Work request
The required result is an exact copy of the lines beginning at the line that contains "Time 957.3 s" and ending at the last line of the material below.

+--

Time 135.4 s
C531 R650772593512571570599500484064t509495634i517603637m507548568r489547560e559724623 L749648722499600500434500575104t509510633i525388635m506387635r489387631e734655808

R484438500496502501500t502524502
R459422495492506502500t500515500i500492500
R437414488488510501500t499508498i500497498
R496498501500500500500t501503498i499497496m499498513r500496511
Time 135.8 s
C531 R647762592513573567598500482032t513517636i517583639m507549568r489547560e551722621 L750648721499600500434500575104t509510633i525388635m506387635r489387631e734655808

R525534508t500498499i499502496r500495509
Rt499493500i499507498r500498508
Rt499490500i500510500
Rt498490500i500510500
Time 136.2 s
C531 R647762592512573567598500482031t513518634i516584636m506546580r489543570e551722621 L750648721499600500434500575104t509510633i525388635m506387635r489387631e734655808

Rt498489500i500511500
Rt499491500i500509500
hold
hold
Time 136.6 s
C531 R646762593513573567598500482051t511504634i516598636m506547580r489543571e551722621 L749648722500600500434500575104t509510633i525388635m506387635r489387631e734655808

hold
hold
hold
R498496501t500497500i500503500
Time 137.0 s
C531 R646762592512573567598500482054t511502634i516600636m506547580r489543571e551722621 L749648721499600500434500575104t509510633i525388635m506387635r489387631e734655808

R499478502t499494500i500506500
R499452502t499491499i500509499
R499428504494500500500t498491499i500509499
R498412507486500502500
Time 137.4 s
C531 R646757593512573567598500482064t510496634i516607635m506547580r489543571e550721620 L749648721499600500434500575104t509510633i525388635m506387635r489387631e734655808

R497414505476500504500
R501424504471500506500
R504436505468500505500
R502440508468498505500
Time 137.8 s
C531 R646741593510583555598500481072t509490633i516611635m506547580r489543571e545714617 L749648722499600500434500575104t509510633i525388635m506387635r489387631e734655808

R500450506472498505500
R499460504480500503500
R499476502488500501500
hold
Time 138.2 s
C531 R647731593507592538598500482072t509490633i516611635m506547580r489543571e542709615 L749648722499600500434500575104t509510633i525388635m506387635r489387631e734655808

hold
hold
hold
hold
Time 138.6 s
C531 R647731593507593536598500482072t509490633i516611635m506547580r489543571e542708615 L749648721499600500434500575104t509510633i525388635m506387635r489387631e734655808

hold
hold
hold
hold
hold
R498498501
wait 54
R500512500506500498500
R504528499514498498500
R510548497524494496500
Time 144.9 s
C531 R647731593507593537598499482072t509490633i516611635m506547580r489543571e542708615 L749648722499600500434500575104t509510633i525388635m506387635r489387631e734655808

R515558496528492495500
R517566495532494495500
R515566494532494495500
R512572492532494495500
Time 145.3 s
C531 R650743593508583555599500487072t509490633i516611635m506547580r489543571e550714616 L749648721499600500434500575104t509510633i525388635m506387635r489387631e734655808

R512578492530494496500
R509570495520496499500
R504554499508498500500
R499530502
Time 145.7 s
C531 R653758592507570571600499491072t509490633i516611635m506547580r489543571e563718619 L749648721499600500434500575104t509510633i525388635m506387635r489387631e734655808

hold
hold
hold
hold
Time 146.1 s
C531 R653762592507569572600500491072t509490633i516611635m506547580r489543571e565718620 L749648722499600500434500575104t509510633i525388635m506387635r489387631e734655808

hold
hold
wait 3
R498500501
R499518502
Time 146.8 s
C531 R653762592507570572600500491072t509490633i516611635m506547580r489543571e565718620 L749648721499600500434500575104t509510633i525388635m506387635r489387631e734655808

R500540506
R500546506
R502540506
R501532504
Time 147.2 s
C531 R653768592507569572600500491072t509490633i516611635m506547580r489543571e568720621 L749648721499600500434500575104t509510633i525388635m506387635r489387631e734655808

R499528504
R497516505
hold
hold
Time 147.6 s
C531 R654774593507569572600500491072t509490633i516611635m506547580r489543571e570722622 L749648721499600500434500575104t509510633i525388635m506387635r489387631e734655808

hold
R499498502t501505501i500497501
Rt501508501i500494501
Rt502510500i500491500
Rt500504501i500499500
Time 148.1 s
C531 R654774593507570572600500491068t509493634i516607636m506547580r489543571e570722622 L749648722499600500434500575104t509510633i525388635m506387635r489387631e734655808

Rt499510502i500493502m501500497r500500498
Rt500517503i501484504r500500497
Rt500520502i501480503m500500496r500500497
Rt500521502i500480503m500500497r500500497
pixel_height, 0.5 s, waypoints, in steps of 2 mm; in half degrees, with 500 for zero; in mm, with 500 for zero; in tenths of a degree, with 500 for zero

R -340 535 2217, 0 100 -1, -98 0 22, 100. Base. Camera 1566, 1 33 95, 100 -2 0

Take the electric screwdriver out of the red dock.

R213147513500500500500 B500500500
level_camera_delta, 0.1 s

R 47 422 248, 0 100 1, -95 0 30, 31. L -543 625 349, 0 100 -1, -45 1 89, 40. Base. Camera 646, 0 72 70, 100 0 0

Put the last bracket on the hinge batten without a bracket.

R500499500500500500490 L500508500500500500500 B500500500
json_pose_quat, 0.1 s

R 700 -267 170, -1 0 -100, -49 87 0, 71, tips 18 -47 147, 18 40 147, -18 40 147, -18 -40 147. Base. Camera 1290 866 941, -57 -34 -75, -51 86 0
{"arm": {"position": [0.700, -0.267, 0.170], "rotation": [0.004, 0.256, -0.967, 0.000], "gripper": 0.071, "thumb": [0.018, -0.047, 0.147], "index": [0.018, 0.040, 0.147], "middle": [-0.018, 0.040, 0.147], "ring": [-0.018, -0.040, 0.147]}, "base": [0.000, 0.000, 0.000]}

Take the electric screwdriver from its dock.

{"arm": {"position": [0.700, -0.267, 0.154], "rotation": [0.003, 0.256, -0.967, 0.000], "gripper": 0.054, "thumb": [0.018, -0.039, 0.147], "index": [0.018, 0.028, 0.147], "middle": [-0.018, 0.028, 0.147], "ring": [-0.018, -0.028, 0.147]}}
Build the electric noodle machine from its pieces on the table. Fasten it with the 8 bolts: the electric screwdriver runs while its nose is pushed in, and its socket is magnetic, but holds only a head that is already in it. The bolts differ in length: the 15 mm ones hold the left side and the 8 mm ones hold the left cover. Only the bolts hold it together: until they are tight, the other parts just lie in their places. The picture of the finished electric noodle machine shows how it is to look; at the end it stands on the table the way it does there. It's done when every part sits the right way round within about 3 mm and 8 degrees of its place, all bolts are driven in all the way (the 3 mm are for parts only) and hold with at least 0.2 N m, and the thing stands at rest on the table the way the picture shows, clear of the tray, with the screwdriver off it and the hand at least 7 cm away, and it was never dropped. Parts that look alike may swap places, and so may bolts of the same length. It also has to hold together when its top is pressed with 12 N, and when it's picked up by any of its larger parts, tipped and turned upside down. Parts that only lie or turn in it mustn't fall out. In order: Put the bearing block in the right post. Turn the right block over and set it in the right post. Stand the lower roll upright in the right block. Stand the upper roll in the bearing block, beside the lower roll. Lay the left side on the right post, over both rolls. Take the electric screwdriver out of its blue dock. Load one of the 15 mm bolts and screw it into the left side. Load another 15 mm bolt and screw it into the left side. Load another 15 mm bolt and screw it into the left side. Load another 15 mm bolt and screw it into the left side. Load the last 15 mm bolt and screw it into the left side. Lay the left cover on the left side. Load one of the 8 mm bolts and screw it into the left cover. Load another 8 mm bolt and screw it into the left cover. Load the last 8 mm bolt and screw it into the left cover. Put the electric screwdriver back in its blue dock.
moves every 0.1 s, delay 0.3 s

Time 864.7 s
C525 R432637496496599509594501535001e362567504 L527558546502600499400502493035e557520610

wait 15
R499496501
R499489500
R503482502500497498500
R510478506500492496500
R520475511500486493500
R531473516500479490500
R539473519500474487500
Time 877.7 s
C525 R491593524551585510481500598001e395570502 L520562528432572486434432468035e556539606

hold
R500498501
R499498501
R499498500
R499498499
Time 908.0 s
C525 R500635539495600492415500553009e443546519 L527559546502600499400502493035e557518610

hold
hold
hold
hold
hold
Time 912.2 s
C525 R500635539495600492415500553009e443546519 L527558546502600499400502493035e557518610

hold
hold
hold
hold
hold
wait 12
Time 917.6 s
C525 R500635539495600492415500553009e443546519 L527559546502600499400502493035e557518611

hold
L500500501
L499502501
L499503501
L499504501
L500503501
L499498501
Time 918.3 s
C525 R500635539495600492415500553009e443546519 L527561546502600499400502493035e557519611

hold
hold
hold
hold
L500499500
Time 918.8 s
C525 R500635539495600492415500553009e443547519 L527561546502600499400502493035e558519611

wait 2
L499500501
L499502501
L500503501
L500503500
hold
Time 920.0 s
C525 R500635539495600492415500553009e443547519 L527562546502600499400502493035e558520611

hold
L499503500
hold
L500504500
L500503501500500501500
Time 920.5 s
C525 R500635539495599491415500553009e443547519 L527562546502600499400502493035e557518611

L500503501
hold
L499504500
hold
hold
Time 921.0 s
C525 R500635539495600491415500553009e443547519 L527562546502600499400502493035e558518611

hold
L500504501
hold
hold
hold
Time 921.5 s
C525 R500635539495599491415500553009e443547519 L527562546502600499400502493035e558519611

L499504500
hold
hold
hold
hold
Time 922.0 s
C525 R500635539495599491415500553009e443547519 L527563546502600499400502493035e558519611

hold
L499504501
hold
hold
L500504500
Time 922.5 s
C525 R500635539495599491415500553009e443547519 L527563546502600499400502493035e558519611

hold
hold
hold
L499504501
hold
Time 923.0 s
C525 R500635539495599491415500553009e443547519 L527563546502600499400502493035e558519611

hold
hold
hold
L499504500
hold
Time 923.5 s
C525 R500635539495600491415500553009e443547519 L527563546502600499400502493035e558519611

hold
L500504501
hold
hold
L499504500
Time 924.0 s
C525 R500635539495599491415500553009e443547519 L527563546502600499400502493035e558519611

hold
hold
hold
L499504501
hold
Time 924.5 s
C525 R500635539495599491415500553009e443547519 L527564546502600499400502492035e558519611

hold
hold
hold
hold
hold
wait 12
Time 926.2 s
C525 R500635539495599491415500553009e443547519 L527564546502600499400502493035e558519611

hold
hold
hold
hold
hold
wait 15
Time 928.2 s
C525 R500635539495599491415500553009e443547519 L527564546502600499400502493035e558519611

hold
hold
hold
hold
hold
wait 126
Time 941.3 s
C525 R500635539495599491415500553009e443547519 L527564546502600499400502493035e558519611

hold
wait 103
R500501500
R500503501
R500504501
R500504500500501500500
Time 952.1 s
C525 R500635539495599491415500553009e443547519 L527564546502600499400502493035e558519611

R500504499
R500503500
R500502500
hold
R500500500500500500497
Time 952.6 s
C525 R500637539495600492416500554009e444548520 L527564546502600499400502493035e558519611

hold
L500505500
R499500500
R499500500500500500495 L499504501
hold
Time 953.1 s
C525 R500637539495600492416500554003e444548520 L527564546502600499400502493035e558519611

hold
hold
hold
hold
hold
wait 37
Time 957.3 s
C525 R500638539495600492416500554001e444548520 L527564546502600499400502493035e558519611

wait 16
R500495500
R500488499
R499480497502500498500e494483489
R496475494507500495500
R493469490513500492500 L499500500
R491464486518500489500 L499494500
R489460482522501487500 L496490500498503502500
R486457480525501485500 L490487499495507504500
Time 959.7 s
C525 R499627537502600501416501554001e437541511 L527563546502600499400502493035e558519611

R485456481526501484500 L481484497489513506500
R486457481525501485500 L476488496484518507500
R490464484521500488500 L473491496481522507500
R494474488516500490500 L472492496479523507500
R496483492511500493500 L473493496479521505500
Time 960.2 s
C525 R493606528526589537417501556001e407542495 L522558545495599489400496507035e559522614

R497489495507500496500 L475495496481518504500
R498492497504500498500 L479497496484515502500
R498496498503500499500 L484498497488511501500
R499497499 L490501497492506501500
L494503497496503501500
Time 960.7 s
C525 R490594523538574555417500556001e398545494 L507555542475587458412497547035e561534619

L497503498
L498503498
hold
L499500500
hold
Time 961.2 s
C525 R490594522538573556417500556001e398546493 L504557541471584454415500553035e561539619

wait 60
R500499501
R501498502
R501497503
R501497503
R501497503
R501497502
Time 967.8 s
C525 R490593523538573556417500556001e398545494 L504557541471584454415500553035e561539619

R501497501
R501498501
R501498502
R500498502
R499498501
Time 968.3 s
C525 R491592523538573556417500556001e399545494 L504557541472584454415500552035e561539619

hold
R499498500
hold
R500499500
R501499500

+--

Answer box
Time 957.3 s
C525 R500638539495600492416500554001e444548520 L527564546502600499400502493035e558519611

wait 16
R500495500
R500488499
R499480497502500498500e494483489
R496475494507500495500
R493469490513500492500 L499500500
R491464486518500489500 L499494500
R489460482522501487500 L496490500498503502500
R486457480525501485500 L490487499495507504500
Time 959.7 s
C525 R499627537502600501416501554001e437541511 L527563546502600499400502493035e558519611

R485456481526501484500 L481484497489513506500
R486457481525501485500 L476488496484518507500
R490464484521500488500 L473491496481522507500
R494474488516500490500 L472492496479523507500
R496483492511500493500 L473493496479521505500
Time 960.2 s
C525 R493606528526589537417501556001e407542495 L522558545495599489400496507035e559522614

R497489495507500496500 L475495496481518504500
R498492497504500498500 L479497496484515502500
R498496498503500499500 L484498497488511501500
R499497499 L490501497492506501500
L494503497496503501500
Time 960.7 s
C525 R490594523538574555417500556001e398545494 L507555542475587458412497547035e561534619

L497503498
L498503498
hold
L499500500
hold
Time 961.2 s
C525 R490594522538573556417500556001e398546493 L504557541471584454415500553035e561539619

wait 60
R500499501
R501498502
R501497503
R501497503
R501497503
R501497502
Time 967.8 s
C525 R490593523538573556417500556001e398545494 L504557541471584454415500553035e561539619

R501497501
R501498501
R501498502
R500498502
R499498501
Time 968.3 s
C525 R491592523538573556417500556001e399545494 L504557541472584454415500552035e561539619

hold
R499498500
hold
R500499500
R501499500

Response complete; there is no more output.